Author seeks to re-dress America in the age of fast fashion

Released on 04/10/2015, at 2:00 AM
Office of University Communications
University of Nebraska–Lincoln

WHEN: Monday, Apr. 20, 2015

WHERE: Nebraska Union Auditorium, 1400 R St.

Lincoln, Neb., April 10th, 2015 —
(publicity photo)
(publicity photo)

The Department of Textiles, Merchandising and Fashion Design will host a free public lecture and book signing by Linda Przybyszewski, author of "The Lost Art of Dress: The Women Who Once Made America Stylish," at 5 p.m. April 20 in the Nebraska Union Auditorium.
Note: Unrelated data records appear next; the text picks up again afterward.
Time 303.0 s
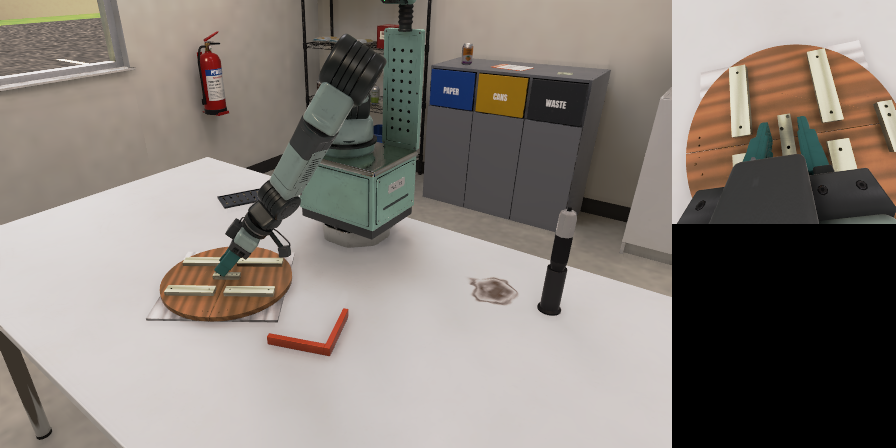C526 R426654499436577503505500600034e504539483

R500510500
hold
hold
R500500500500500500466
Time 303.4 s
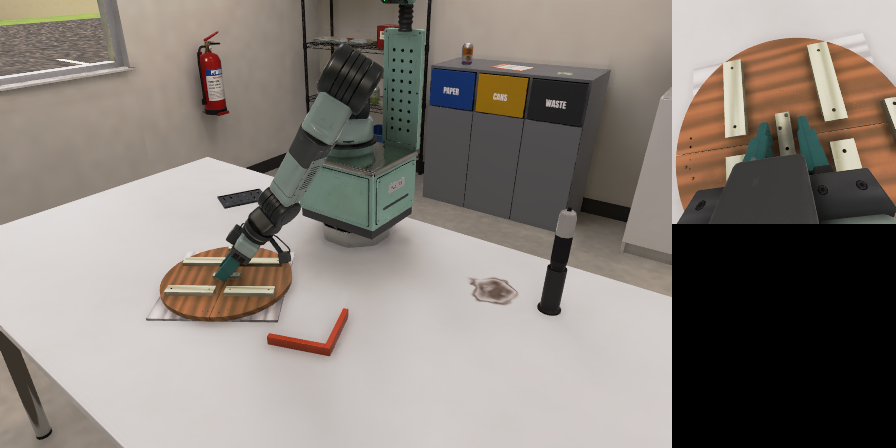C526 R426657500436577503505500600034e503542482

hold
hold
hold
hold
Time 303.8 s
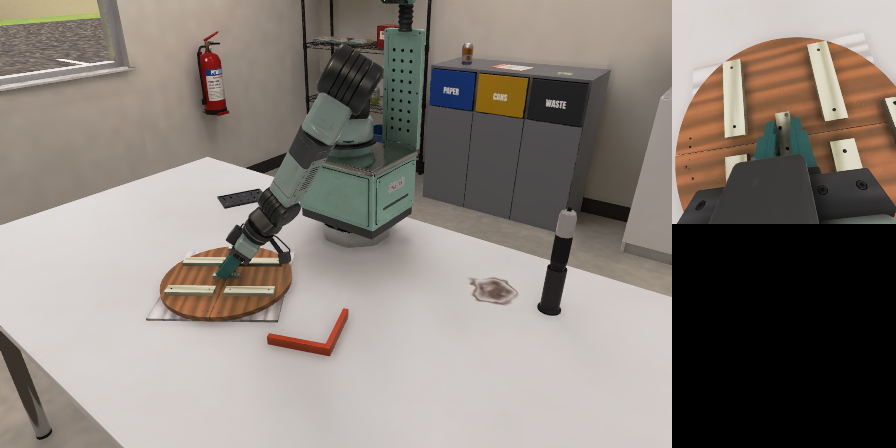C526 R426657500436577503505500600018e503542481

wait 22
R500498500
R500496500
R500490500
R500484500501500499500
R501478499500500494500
Przybyszewski's talk is being presented in conjunction with the exhibition "Modernism and Romanticism: An American Design Approach," featuring the work of fashion designers Bill Blass, Geoffrey Beene and Oscar de la Renta, opening April 20 in the Robert Hillestad Textiles Gallery on East Campus.

Przybyszewski is an associate professor in the Department of History at the University of Notre Dame, where she teaches courses on legal and cultural history, including crime, the gap between popular and academic history, the era of the U.S. Civil War and Reconstruction, and the history of fashion and dress. She has been awarded research fellowships from the American Council of Learned Societies, the Program in Law and Public Affairs at the Woodrow Wilson School at Princeton University, the Virginia Center for the Humanities, the Institute for Legal Studies at the Law School at the University of Wisconsin-Madison, and the Mellon Foundation, among others. She is a member of Phi Beta Kappa.  

"The Lost Art of Dress" explains how Americans learned -- and forgot -- how to dress in the modern age. It draws on Przybyszewski's own collection of more than 700 dress and sewing manuals dating from the early 1900s, as well as research she conducted in numerous archives and libraries.

A skilled dressmaker from a long line of sewing women, Przybyszewski re-created garments from every decade of the 20th century as part of the research for her book. These included the one-hour dress that swept the nation in the 1920s, and the dishtowel dress, which she describes as a "bad idea from the 1970s." She tested the "Dress Doctors" prescription for thrift with variety by creating a many-way dress with several changes of collars and cuffs.

The Dress Doctors were a group of women, for the most part academics, who over the course of the first half of the 20th century taught Americans what to wear. Via clothing clubs, pamphlets and home economics courses, they instructed young women on how to put together a wardrobe that emphasized thrift and beauty. The Dress Doctors felt women were embarking on a new era of civic and social engagement and needed to learn how to look the part. Now in a time of fast fashion, where price and novelty rule, the lessons of the Dress Doctors have largely been forgotten. Przybyszewski has set out to resurrect their teachings.

 

The roster of Dress Doctors includes two names with Nebraska ties. Ruth O'Brien held a master's degree in chemistry from the University of Nebraska and became chief of the Division of Textiles and Clothing at the USDA's Bureau of Home Economics in 1923. Grace Margaret Morton, an associate professor of home economics and head of the textiles and clothing division at the University of Nebraska, wrote the widely influential textbook "The Arts of Costume and Personal Appearance."

In addition to her public lecture at the Nebraska Union, Przybyszewski will meet with students and faculty in several courses and small group conversations in the Department of Textiles, Merchandising and Fashion Design and the Department of History. The lecture is funded and co-sponsored by the Dean's Office of the College of Education and Human Sciences, the UNL Faculty Senate Convocations Committee, the Department of History, the Women and Gender Studies Program, and the Friends of the Robert Hillestad Textiles Gallery.